Идея создания национального музея была не нова, но на протяжении большей части XIX века Русский национальный музей существовал только как незаконченный проект. Первые попытки учредить публичный институт, который фиксировал бы национальную идентичность, были предприняты в начале XIX века. В 1817 году в журнале «Сын отечества» была опубликована статья прусского ученого Ф. фон Аделунга под названием «Предложение об учреждении Русского Национального Музея». Автор призывал к созданию нового вида энциклопедического института, национального музея, «весьма полезного для скорого и легкого обозрения» неизмеримого и чрезвычайно обширного Российского государства[591]
. В 1820-е годы появилось еще два плана национального музея – Б. фон Вихмана и Свиньина. Но все эти интеллектуальные начинания так и остались нереализованными. Похожая участь постигла в 1830-е годы предложение об Эстетическом музее. Планы создания этнографического и исторического музеев, связанные с основанием Императорского Русского географического общества в 1845 году, также остались лишь на бумаге. Публичный музей стал еще одной национальной мечтой, которая, подобно Хрустальному дворцу, захватила воображение всего общества: современники жаждали такого всеобъемлющего института русской культуры. Погодин передавал эти настроения следующим образом: «Сколько рассыпано всяких драгоценностей по лицу всей России, где они лежат без употребления и пользы! <…> Тогда только, как все подобные вещи будут храниться вместе, можно будет написать Историю Художеств в России…»[592]В год тысячелетия России идея комплексного музея, представляющего все сферы русской жизни и знания, снова стала актуальной[593]
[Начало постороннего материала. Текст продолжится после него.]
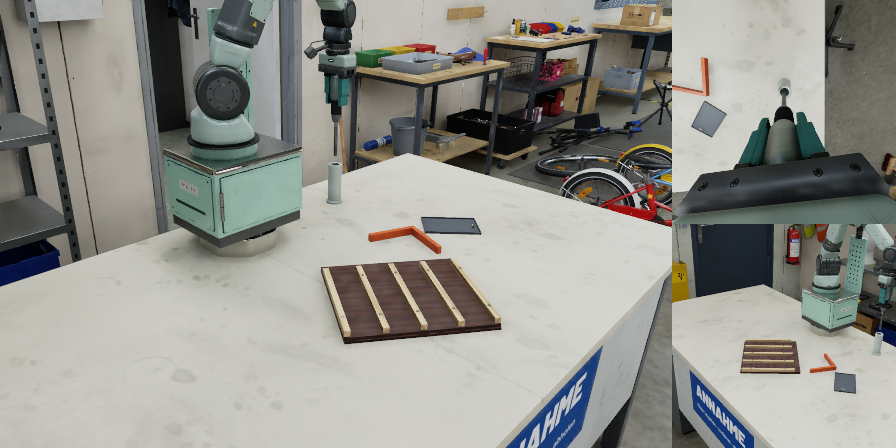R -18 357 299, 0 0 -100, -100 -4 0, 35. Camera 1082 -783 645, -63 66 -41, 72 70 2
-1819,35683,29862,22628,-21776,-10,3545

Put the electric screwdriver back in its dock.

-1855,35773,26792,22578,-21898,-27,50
. Когда перемещенный Румянцевский музей открылся в Москве, казалось, что он отвечает запросам общества. Но довольно скоро критики обратили внимание, что его экспозиция, состоявшая из различных подразделений, производила впечатление «очень скученного и тесного, сложного» учреждения; в лучшем случае музей можно было назвать «лишь зародышем Национального Музея» [Государственный Румянцовский музей 1923: 30, 39][594].В результате музейного бума 1860-х годов появилось множество новых учреждений культуры: временных выставок и музеев, посвященных сельскому хозяйству, этнографии, прикладной науке и древнему искусству. Но главного, истинно русского музея по-прежнему не было. «Много у нас музеев и прикладных, и специально-научных, – писал Бестужев-Рюмин в «Голосе», – но где же национальный, всероссийский исторический музей?»[595]
(В главе 5 мы видели, что десятилетие спустя Стасов также будет сокрушаться, как будто вторя Бестужеву-Рюмину, об отсутствии национальной художественной галереи [Стасов 1894–1906, 1: 494].) Наконец в 1872 году Исторический музей, известный в это время как Русский национальный музей и названный в честь великого князя (будущего Александра III), был создан на основе исторических коллекций, собранных Политехнической выставкой (рис. 15).С самого начала музей задумывался именно как национальный институт: он располагался на Красной площади, по соседству с Кремлем и собором Василия Блаженного, а в слове «русский» в его первоначальном названии слышался этнический отзвук. Хотя после 1881 года он был официально известен как Императорский Российский исторический музей, современники использовали два названия – Исторический музей и Национальный музей – взаимозаменяемо[596]
. В предлагаемом ниже исследовании современной дискуссии, развернувшейся вокруг музея, я также следую этой практике. Интересно, что на ранних этапах организаторы предполагали, что музей будет посвящен российской армии; затем идея преобразилась в «Храм русской славы», и только позже – в музей истории России [Егоров 1995: 26][597]. После Крымской войны эпическая история заменила военную мощь в качестве возможной опоры для национальной гордости.Рис. 15. Исторический музей в Москве, архитектор В. О. Шервуд (1875–1883)
Особая сила нового музея состояла в том, что он предлагал посетителям «наглядное представление об истории» основных эпох Российского государства и знакомил их с культурным наследием в доходчивой, запоминающейся форме. Организаторы музея признавали важность визуальных образов для изучения русской истории: научное знание малодоступно и в то же время не составляет «полной картины, а только картина, только наглядное представление могут оставлять неизгладимое впечатление, иметь нравственное влияние». Картина и сцена, по мнению идеологов нового музея, были лучшими воспитателями народных масс[598]
. Таким образом, Исторический музей укреплял силу визуальных средств, популяризированных предшествующими выставками[599].